Enrique
Saborido
El
autor de La Morocha nació en Montevideo hacia 1877 y murió en Buenos
Aires el 19
de setiembre de 1941,
mientras desempeñaba tareas
administrativas en la intendencia de Guerra.
«Algún
piano mandaba tangos de Saborido», escribió Borges en Fundación mítica de
Buenos Aires. Haber sido citado por Borges proporciona cierta sensación de
inmortalidad que el autor de esta nota también puede disfrutar. Decir Saborido
es decir La Morocha; para los más entendidos es también decir Felicia. Sin
embargo, esos tangos que mandaba el piano evocado por Borges podían ser también
El Pochocho, Mosca muerta, Berlina de novios, Caras y Caretas, ¿Qué haces de
noche? o cualquiera de los otros muchos que Saborido compuso en el transcurso
de una vida relativamente breve.
La
historia de La Morocha ha sido muchas veces contada, con detalles diferentes
que no comprometen la veracidad general. La cosa fue en la Navidad de 1905, en
el bar "Ronchetti" (de Reconquista y Lavalle), apeadero de niños bien
donde era familiar la bella figura de la tonadillera uruguaya Lola Cándales.
Habría sido esta dama quien estrenó La Morocha, después de que Ángel Villoldo
pusiera versos cupleteros (aunque inspirados en un poema de Orosmán Moratorio)
a la melodía de Saborido. Luego Flora Rodríguez de Gobbi incluyó la pieza en su
repertorio e igual cosa hizo otra tonadillera de aquellos años, Lola Membrives,
que devendría una de las actrices más importantes de la lengua española. El
hecho es que Saborido hizo una carrera un poco distinta a la de los otros
creadores del tango. Por lo pronto fue bailarín y profesor de baile, con
academia propia, de modo que cuando el tango dominó a París, hacia 1910, el
joven pianista se contó entre los primeros docentes que abrieron academia del
otro lado del Atlántico. Cuando llegó, en 1913, ya estaban allí Villoldo y el
mismo Gobbi, que habían ido a grabar canciones y monólogos y a presentarse en
el varieté. Y estaba también tangueando y ganando concursos, muy de chiripá y
tamañas espuelas nazarenas, Bernabé Simarra, con su perfil de tomahawk (hacha
de los pieles rojas), según lo vio en 1912 el gran caricaturista Sem. Para
entonces, Saborido se había presentado ya en el Paláis de Glace, en una
demostración organizada por Antonio Demarchi con el noble propósito de reiterar
que el tango no era precisamente un baile obsceno, como afirmaban, entre otros,
don Leopoldo Lugones y don Enrique Larreta. Aparentemente le fue bien en París.

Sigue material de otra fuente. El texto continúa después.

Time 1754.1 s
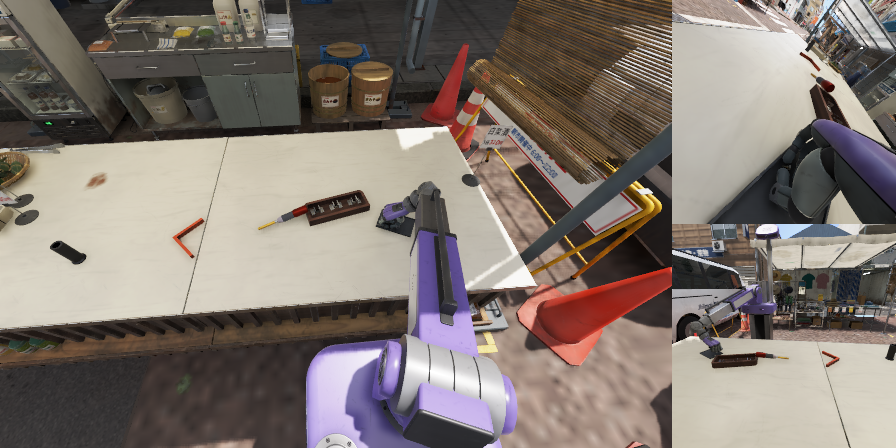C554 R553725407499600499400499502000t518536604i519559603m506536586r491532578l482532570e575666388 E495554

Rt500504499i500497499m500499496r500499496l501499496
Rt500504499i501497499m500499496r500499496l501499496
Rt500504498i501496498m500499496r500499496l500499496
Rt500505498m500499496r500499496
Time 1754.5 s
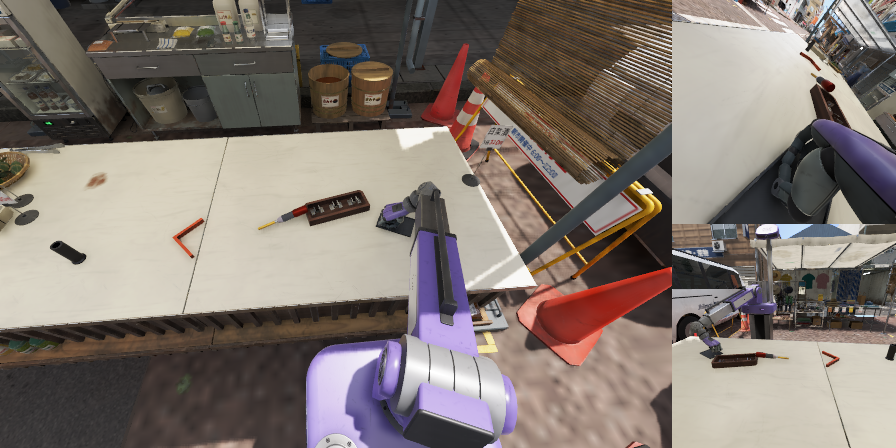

Lo acompañó entonces como pianista Carlos V. Geroni Flores (el negro Flores,
dice Bates). Saborido y el autor de La cautiva se jactaban de haber sido los
introductores del tango en Francia. Cuando llegaron, sin embargo, la fiebre del
tango ya se había desatado allá.
La
primera gran guerra, como se sabe, dispersó a los tanguistas que se hallaban en
Europa. Los Gobbi se fueron a España, donde actuaron y grabaron muchísimo y
Simarra también anduvo por allí. Saborido regresó y aquí siguió tocando y
componiendo. En enero de 1932 formó en la orquesta de la guardia vieja,
dirigida por Juan Carlos Bazán y Ernesto Ponzio, que se presentó en el teatro
"Nacional", en una suerte de pendant con el "tango moderno"
representado por ¡Roberto Firpo! Se había quedado adherido al recuerdo de las
carpas de Adela, detrás del Colegio Militar, en el Parque Tres de Febrero,
donde se bailaba sobre el piso de tierra. Como Borges, Saborido había visto
bailar el tango contra un ocaso amarillo. Pero también lo había visto bailar en
París, en los suntuosos th.es tango y champagne tango. Un día se recluyó en su
casa de Villa Devoto, junto a su hija Rosario, se agenció un empleo público
para ayudarse a vivir y compuso todavía alguna cosita. Había escogido la
nostalgia, confundiéndola tal vez con la autenticidad. A lo mejor fue por eso
que Borges lo recordó en su poema.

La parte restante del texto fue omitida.